3. Frantic, discordant, or inadequate staff. A busy, thin-stretched staff may be unavoidable at times, experts say. But does it always feel chaotic when you visit? Are staff working well together, or do they seem to have bad attitudes? At meals, do they talk only among themselves or do they mingle with residents? Does important information get lost between shift changes?
Don't overlook the leadership. Is the director nowhere to be found and unknown to residents? "I have never seen a place with strong, involved leadership that had bad care," says Barbara Bowers, associate dean for research at the University of Wisconsin-Madison's School of Nursing, who researches long-term care delivery.
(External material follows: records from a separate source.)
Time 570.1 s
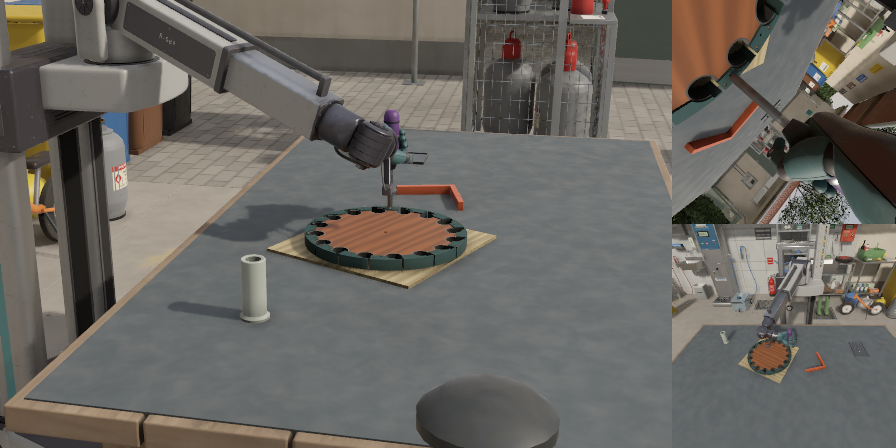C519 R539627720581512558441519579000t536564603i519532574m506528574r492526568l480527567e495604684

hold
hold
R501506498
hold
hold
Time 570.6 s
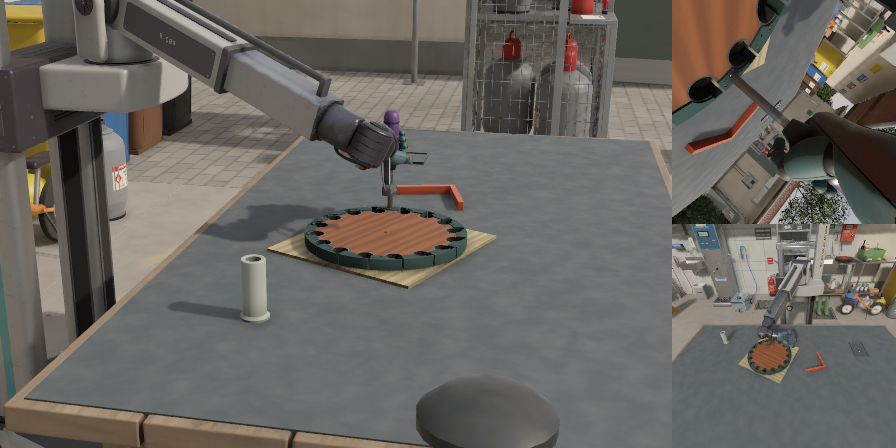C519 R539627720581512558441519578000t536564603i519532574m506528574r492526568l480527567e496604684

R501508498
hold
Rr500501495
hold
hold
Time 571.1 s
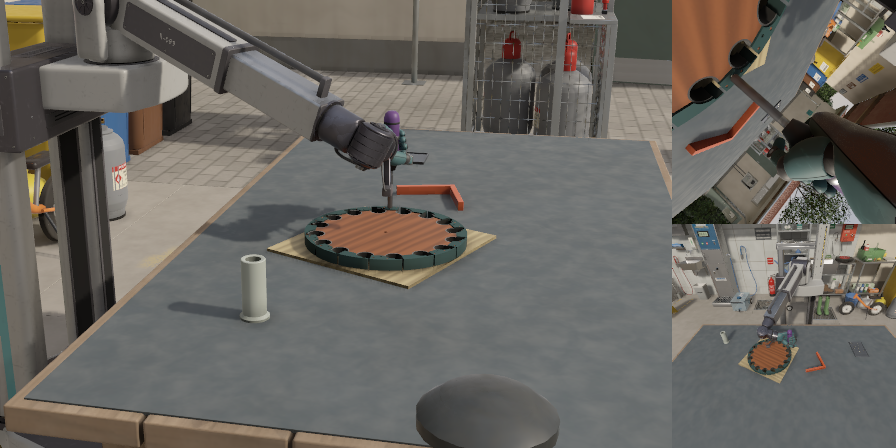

4. High staff turnover. "Some regular staff turnover is an unfortunate reality at most nursing homes," says Kind. "However, if you notice that your loved one's nursing home constantly is training new staff to the point that no one on the staff knows your loved one—well, it is time to look for a new nursing home." Consistent staff-resident pairing is important in the quality of care Mom gets.
5. "I don't want so-and-so to care for me." Your loved one should never feel distressed or uncomfortable around any staff member, experts say. Even if Dad suffers from cognitive problems, "take these statements seriously and investigate them thoroughly with the nursing home leadership," says Kind. "They may be signs of mistreatment or neglect."